The Fate of the Tearling (The Queen of the Tearling #3)

“How long have you been in here?”

The scraping continued, and Kelsea sighed. Some of these people had undoubtedly been imprisoned for years, long past the time when they would have retained any interest in the world outside their cells. But she could not shake her own sense of urgency. The Tearling was safe, she told herself, safe for the three years she had purchased, so what did it matter if she rotted in here?

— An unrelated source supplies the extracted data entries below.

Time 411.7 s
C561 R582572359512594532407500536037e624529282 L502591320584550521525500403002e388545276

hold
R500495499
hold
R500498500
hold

Vague thoughts of William Tear flitted through her head, images of his utopia, his Town, already beginning to rot from the inside. But that would happen whether Kelsea was locked up or not. The past in her head could be seen, but it could not be changed.

Why not?

Kelsea jumped, but before she could continue the thought, her ears caught a faraway sound: boot heels, more than one set, coming down the hallway on her right. As they came closer, the scratching sound against the wall ceased. The heels descended two small sets of steps—staircases, as yet unseen, at the far end of the corridor. Somehow, Kelsea knew they were coming for her, and she scrambled to her feet, so that when the torchlight came around the corner it found her standing proud and straight inside her cell.

There were two of them. One was Kelsea’s jailor, his eyes as mindlessly jolly as before, holding a torch, and the other was a woman, well dressed in blue velvet. She was very tall of frame, with sharp eyes and the extra consideration of movement that told Kelsea she’d been trained somehow, perhaps in combat. Kelsea cast back and found a nugget of information told to her by Mace, long ago: the Red Queen’s pages had to know how to handle themselves.

“She’s filthy,” the woman remarked in badly accented Mort. “Did you not wash her up?”

The jailor shook his head, and Kelsea was pleased to see him looking slightly embarrassed.

“When did she last eat?”

“Yesterday, I think.”

“You’re a joy to your profession, aren’t you?”

The jailor gave her a befuddled look, and that was when Kelsea knew that it was all an act. There was something wrong with her jailor, deeply and fundamentally wrong, but he wasn’t stupid.

“Give me that!” the woman snapped, grabbing the torch and holding it high, her narrowed eyes locked on Kelsea’s face. “This woman has been beaten.”

The jailor shrugged, staring at the ground. “She was disorderly.”

“This is a high-value prisoner. An underjailor does not lay fingers on her except to save her life. Do you understand?”

The jailor nodded sullenly, a low gleam of anger in his eyes. But the anger itself did not frighten Kelsea nearly as much as how quickly he hid it, there and then gone, tucked neatly from sight.

“Bind her hands and bring her up to the third floor,” the woman ordered.

The jailor unlocked the cell, and Kelsea tensed as the woman disappeared around the corner.

“Pretty is special,” the jailor muttered to himself. “But not special to them like she is to me. Pretty is mine.”

Kelsea’s lip curled in disgust. It seemed the safest time to correct this particular misconception, since he could hardly beat her again without incurring the wrath of the woman in blue. She spoke carefully in Mort, enunciating every word.

“I belong to no one but myself.”

“No, no, they would not have locked pretty up if she wasn’t meant for me, all my own.”

Kelsea resisted an overpowering urge to kick him in the kneecap. She had seen Mace demonstrate the maneuver, one of the most painful wounds an unarmed man could inflict: right on the dome of the knee, shattering the bones into so many fragments. Kelsea had no magic these days, only her own force to work with, but she thought she could do it, and hearing this man howl in agony suddenly seemed the loveliest idea in the world. But there would be nowhere to go afterward.

“Hands,” the man demanded, putting the torch in its holder. Kelsea held them out and allowed him to place manacles around her wrists.

“Pretty does not move quickly enough.”

“Perhaps not,” Kelsea replied. “But before pretty leaves this dungeon, she is going to deal with you. Know that for a certainty.”

The man looked up, startled. “Nonsense. She is only a prisoner.”

“No. She is a queen.”

“Yes.” The man finished locking her manacles and ran his palm over her hair. There were certainly worse places he could have chosen to touch, but the possessiveness in the gesture made Kelsea’s skin crawl. “My very own queen.”

She rolled her eyes, sickened. “Christ, let’s go.”

“Women shouldn’t curse.”

“Get fucked.”

He blinked in surprise, but did not react, only took her arm and led her out of the dungeon. Kelsea would have given the world and all of its riches for her sapphires in that moment. Just the tiniest push with her mind, and the jailor would die screaming. She could make it last for days if she wanted to.